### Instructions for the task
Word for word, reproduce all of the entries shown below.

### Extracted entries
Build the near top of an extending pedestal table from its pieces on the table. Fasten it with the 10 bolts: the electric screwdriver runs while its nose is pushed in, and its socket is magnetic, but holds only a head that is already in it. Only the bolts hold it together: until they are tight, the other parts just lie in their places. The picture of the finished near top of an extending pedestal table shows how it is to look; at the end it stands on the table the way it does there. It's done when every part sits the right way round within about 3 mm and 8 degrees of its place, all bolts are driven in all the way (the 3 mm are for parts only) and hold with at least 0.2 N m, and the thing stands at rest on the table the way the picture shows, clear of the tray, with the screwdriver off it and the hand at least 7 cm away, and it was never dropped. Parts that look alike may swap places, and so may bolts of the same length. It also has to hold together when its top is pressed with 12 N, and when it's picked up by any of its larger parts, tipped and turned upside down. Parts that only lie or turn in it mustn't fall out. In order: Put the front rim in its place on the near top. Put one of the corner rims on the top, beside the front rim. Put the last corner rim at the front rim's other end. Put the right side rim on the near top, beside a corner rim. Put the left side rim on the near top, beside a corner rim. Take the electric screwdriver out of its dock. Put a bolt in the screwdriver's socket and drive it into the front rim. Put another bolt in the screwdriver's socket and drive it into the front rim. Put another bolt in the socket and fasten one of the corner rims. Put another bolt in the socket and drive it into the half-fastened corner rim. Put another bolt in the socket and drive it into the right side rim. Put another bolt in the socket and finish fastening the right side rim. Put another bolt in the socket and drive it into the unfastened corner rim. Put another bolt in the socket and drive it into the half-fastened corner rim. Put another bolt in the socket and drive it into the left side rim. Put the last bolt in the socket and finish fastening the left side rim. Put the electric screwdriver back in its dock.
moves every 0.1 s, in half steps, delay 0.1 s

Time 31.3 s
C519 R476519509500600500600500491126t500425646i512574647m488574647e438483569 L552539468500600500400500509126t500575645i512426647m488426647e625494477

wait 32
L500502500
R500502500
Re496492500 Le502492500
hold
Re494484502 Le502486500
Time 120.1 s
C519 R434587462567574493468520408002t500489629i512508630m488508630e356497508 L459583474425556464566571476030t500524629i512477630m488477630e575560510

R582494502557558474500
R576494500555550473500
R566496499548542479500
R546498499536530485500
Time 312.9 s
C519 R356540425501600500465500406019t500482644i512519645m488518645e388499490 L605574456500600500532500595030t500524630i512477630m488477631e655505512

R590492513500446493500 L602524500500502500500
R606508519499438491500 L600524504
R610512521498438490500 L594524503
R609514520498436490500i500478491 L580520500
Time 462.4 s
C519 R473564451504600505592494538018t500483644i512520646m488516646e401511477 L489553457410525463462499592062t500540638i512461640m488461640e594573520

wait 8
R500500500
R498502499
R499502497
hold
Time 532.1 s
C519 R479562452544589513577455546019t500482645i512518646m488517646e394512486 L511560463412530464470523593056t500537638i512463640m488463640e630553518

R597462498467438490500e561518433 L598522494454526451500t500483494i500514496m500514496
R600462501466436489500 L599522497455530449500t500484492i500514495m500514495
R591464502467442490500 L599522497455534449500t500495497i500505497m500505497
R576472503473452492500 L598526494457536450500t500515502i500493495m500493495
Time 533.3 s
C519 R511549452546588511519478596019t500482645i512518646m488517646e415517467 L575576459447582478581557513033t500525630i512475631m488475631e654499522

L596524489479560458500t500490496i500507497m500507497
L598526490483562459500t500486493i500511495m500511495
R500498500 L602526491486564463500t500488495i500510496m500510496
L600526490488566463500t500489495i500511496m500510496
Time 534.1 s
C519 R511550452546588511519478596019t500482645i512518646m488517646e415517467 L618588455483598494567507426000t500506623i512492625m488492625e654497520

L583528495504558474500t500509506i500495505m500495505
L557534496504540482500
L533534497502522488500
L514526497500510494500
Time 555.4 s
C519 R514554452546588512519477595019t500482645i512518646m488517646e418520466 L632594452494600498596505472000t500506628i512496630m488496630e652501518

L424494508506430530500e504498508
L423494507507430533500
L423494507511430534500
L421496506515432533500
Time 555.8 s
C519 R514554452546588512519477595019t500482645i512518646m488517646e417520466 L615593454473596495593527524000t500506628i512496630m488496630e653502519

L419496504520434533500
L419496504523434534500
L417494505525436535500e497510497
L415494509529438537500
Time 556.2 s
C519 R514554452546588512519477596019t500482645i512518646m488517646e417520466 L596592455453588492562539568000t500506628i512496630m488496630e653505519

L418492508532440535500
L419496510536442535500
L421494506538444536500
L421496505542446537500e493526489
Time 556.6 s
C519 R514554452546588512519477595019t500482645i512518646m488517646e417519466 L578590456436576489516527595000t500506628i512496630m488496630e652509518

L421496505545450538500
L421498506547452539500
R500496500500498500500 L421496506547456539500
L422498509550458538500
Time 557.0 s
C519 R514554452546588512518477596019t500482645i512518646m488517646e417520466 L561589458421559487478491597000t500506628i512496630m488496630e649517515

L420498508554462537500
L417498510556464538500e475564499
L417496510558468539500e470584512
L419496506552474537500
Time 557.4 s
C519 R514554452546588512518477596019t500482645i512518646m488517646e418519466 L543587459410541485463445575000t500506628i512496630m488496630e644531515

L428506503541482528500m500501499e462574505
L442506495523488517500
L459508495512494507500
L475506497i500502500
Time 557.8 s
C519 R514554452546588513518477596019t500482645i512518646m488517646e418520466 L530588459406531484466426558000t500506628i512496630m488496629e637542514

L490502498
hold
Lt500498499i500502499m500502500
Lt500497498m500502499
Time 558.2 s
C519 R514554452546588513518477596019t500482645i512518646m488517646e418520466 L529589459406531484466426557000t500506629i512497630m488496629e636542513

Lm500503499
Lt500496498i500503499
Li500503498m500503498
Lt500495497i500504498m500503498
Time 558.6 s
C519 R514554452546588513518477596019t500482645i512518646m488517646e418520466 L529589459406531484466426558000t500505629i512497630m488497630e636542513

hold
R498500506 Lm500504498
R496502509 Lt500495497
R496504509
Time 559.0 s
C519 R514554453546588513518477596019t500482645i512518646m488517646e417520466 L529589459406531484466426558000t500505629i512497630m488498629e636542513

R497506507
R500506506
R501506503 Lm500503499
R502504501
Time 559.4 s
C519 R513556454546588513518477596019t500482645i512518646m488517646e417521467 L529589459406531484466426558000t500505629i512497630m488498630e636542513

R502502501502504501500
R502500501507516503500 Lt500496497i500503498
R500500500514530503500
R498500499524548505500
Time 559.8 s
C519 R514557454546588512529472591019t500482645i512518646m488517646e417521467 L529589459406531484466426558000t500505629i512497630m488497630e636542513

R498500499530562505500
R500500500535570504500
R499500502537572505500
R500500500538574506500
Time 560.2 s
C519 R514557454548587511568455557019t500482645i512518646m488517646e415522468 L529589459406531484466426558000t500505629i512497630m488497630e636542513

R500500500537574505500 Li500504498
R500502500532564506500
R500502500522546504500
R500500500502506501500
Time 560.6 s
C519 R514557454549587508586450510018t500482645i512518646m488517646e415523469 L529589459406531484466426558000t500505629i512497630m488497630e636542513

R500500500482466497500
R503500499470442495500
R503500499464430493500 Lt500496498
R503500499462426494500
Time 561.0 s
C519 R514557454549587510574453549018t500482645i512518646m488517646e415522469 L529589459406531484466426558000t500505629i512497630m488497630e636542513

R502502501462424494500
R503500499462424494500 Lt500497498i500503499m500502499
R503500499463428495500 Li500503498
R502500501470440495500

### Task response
Build the near top of an extending pedestal table from its pieces on the table. Fasten it with the 10 bolts: the electric screwdriver runs while its nose is pushed in, and its socket is magnetic, but holds only a head that is already in it. Only the bolts hold it together: until they are tight, the other parts just lie in their places. The picture of the finished near top of an extending pedestal table shows how it is to look; at the end it stands on the table the way it does there. It's done when every part sits the right way round within about 3 mm and 8 degrees of its place, all bolts are driven in all the way (the 3 mm are for parts only) and hold with at least 0.2 N m, and the thing stands at rest on the table the way the picture shows, clear of the tray, with the screwdriver off it and the hand at least 7 cm away, and it was never dropped. Parts that look alike may swap places, and so may bolts of the same length. It also has to hold together when its top is pressed with 12 N, and when it's picked up by any of its larger parts, tipped and turned upside down. Parts that only lie or turn in it mustn't fall out. In order: Put the front rim in its place on the near top. Put one of the corner rims on the top, beside the front rim. Put the last corner rim at the front rim's other end. Put the right side rim on the near top, beside a corner rim. Put the left side rim on the near top, beside a corner rim. Take the electric screwdriver out of its dock. Put a bolt in the screwdriver's socket and drive it into the front rim. Put another bolt in the screwdriver's socket and drive it into the front rim. Put another bolt in the socket and fasten one of the corner rims. Put another bolt in the socket and drive it into the half-fastened corner rim. Put another bolt in the socket and drive it into the right side rim. Put another bolt in the socket and finish fastening the right side rim. Put another bolt in the socket and drive it into the unfastened corner rim. Put another bolt in the socket and drive it into the half-fastened corner rim. Put another bolt in the socket and drive it into the left side rim. Put the last bolt in the socket and finish fastening the left side rim. Put the electric screwdriver back in its dock.
moves every 0.1 s, in half steps, delay 0.1 s

Time 31.3 s
C519 R476519509500600500600500491126t500425646i512574647m488574647e438483569 L552539468500600500400500509126t500575645i512426647m488426647e625494477

wait 32
L500502500
R500502500
Re496492500 Le502492500
hold
Re494484502 Le502486500
Time 120.1 s
C519 R434587462567574493468520408002t500489629i512508630m488508630e356497508 L459583474425556464566571476030t500524629i512477630m488477630e575560510

R582494502557558474500
R576494500555550473500
R566496499548542479500
R546498499536530485500
Time 312.9 s
C519 R356540425501600500465500406019t500482644i512519645m488518645e388499490 L605574456500600500532500595030t500524630i512477630m488477631e655505512

R590492513500446493500 L602524500500502500500
R606508519499438491500 L600524504
R610512521498438490500 L594524503
R609514520498436490500i500478491 L580520500
Time 462.4 s
C519 R473564451504600505592494538018t500483644i512520646m488516646e401511477 L489553457410525463462499592062t500540638i512461640m488461640e594573520

wait 8
R500500500
R498502499
R499502497
hold
Time 532.1 s
C519 R479562452544589513577455546019t500482645i512518646m488517646e394512486 L511560463412530464470523593056t500537638i512463640m488463640e630553518

R597462498467438490500e561518433 L598522494454526451500t500483494i500514496m500514496
R600462501466436489500 L599522497455530449500t500484492i500514495m500514495
R591464502467442490500 L599522497455534449500t500495497i500505497m500505497
R576472503473452492500 L598526494457536450500t500515502i500493495m500493495
Time 533.3 s
C519 R511549452546588511519478596019t500482645i512518646m488517646e415517467 L575576459447582478581557513033t500525630i512475631m488475631e654499522

L596524489479560458500t500490496i500507497m500507497
L598526490483562459500t500486493i500511495m500511495
R500498500 L602526491486564463500t500488495i500510496m500510496
L600526490488566463500t500489495i500511496m500510496
Time 534.1 s
C519 R511550452546588511519478596019t500482645i512518646m488517646e415517467 L618588455483598494567507426000t500506623i512492625m488492625e654497520

L583528495504558474500t500509506i500495505m500495505
L557534496504540482500
L533534497502522488500
L514526497500510494500
Time 555.4 s
C519 R514554452546588512519477595019t500482645i512518646m488517646e418520466 L632594452494600498596505472000t500506628i512496630m488496630e652501518

L424494508506430530500e504498508
L423494507507430533500
L423494507511430534500
L421496506515432533500
Time 555.8 s
C519 R514554452546588512519477595019t500482645i512518646m488517646e417520466 L615593454473596495593527524000t500506628i512496630m488496630e653502519

L419496504520434533500
L419496504523434534500
L417494505525436535500e497510497
L415494509529438537500
Time 556.2 s
C519 R514554452546588512519477596019t500482645i512518646m488517646e417520466 L596592455453588492562539568000t500506628i512496630m488496630e653505519

L418492508532440535500
L419496510536442535500
L421494506538444536500
L421496505542446537500e493526489
Time 556.6 s
C519 R514554452546588512519477595019t500482645i512518646m488517646e417519466 L578590456436576489516527595000t500506628i512496630m488496630e652509518

L421496505545450538500
L421498506547452539500
R500496500500498500500 L421496506547456539500
L422498509550458538500
Time 557.0 s
C519 R514554452546588512518477596019t500482645i512518646m488517646e417520466 L561589458421559487478491597000t500506628i512496630m488496630e649517515

L420498508554462537500
L417498510556464538500e475564499
L417496510558468539500e470584512
L419496506552474537500
Time 557.4 s
C519 R514554452546588512518477596019t500482645i512518646m488517646e418519466 L543587459410541485463445575000t500506628i512496630m488496630e644531515

L428506503541482528500m500501499e462574505
L442506495523488517500
L459508495512494507500
L475506497i500502500
Time 557.8 s
C519 R514554452546588513518477596019t500482645i512518646m488517646e418520466 L530588459406531484466426558000t500506628i512496630m488496629e637542514

L490502498
hold
Lt500498499i500502499m500502500
Lt500497498m500502499
Time 558.2 s
C519 R514554452546588513518477596019t500482645i512518646m488517646e418520466 L529589459406531484466426557000t500506629i512497630m488496629e636542513

Lm500503499
Lt500496498i500503499
Li500503498m500503498
Lt500495497i500504498m500503498
Time 558.6 s
C519 R514554452546588513518477596019t500482645i512518646m488517646e418520466 L529589459406531484466426558000t500505629i512497630m488497630e636542513

hold
R498500506 Lm500504498
R496502509 Lt500495497
R496504509
Time 559.0 s
C519 R514554453546588513518477596019t500482645i512518646m488517646e417520466 L529589459406531484466426558000t500505629i512497630m488498629e636542513

R497506507
R500506506
R501506503 Lm500503499
R502504501
Time 559.4 s
C519 R513556454546588513518477596019t500482645i512518646m488517646e417521467 L529589459406531484466426558000t500505629i512497630m488498630e636542513

R502502501502504501500
R502500501507516503500 Lt500496497i500503498
R500500500514530503500
R498500499524548505500
Time 559.8 s
C519 R514557454546588512529472591019t500482645i512518646m488517646e417521467 L529589459406531484466426558000t500505629i512497630m488497630e636542513

R498500499530562505500
R500500500535570504500
R499500502537572505500
R500500500538574506500
Time 560.2 s
C519 R514557454548587511568455557019t500482645i512518646m488517646e415522468 L529589459406531484466426558000t500505629i512497630m488497630e636542513

R500500500537574505500 Li500504498
R500502500532564506500
R500502500522546504500
R500500500502506501500
Time 560.6 s
C519 R514557454549587508586450510018t500482645i512518646m488517646e415523469 L529589459406531484466426558000t500505629i512497630m488497630e636542513

R500500500482466497500
R503500499470442495500
R503500499464430493500 Lt500496498
R503500499462426494500
Time 561.0 s
C519 R514557454549587510574453549018t500482645i512518646m488517646e415522469 L529589459406531484466426558000t500505629i512497630m488497630e636542513

R502502501462424494500
R503500499462424494500 Lt500497498i500503499m500502499
R503500499463428495500 Li500503498
R502500501470440495500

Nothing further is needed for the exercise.